Шрифт:
Закладка:
Ирония состоит в том, что столь осуждаемая сегодня в Америке перемена германской позиции в последующем и постепенно устанавливающемся понимании немцев позиция американцев в Берлинском кризисе имеет свою исходную точку. Прежде всего было много безмолвной досады и громкого оплакивания относительно "позорной стены". Затем, мало-помалу, возник вопрос: "Да, что же могли бы сделать американцы?" Они именно в Берлине при чрезвычайном обострении легко попали бы в положение, когда должны были бы сделать первый выстрел (у русских имелись возможности бескровной блокады); и они не смогли бы защищать Берлин без атомной эскалации или угрозы эскалации. Размышления о Берлинском кризисе и его возможном альтернативном ходе впервые привели многих немцев к осознанию того, что в действительности означала бы атомная война на немецкой земле – или стала бы означать; постепенно выработалось чувство "мы ещё раз пришли к этому"; позволило постепенно разочарованию стать облегчением; так что Кеннеди, в конце концов, спустя два года после строительства стены, мог быть встречен в Берлине с ликованием, в то время как прибывший с ним Аденауэр оставался незамеченным, как человек, который обещал слишком много.
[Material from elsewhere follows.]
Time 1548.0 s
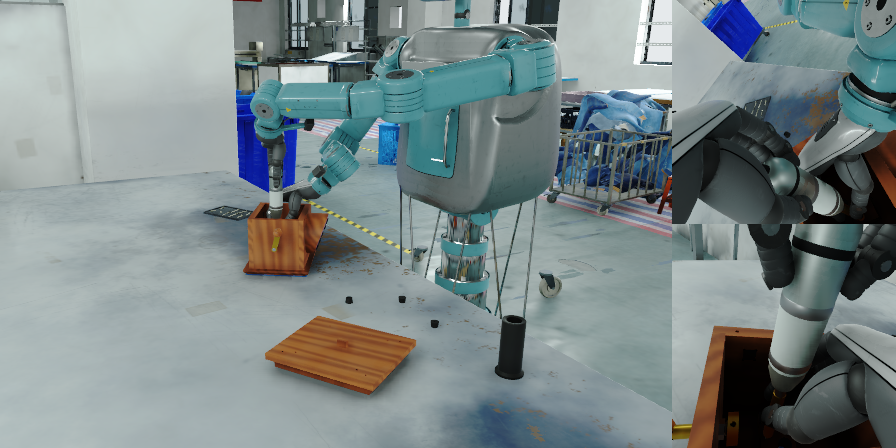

Как известно, Берлинская стена была началом конца периода Аденауэра. Тогда начался левый сдвиг в политике ФРГ, продолжавшийся на протяжении всех шестидесятых, до смены власти в 1969 году, который сделал возможным внешнеполитический эпохальный перелом 1970-1971 гг. Однако было бы поверхностно рассматривать смену взглядов, которая тогда начала происходить в Германии, только в партийно-политических определениях. Партийно-политически это выглядит совершенно принадлежащим к тому времени, которое здесь будет описано, после новой смены власти. Примечательным, однако, является то, что она ничего существенного больше не изменила бы в трансформировавшейся базовой позиции Федеративной Республики.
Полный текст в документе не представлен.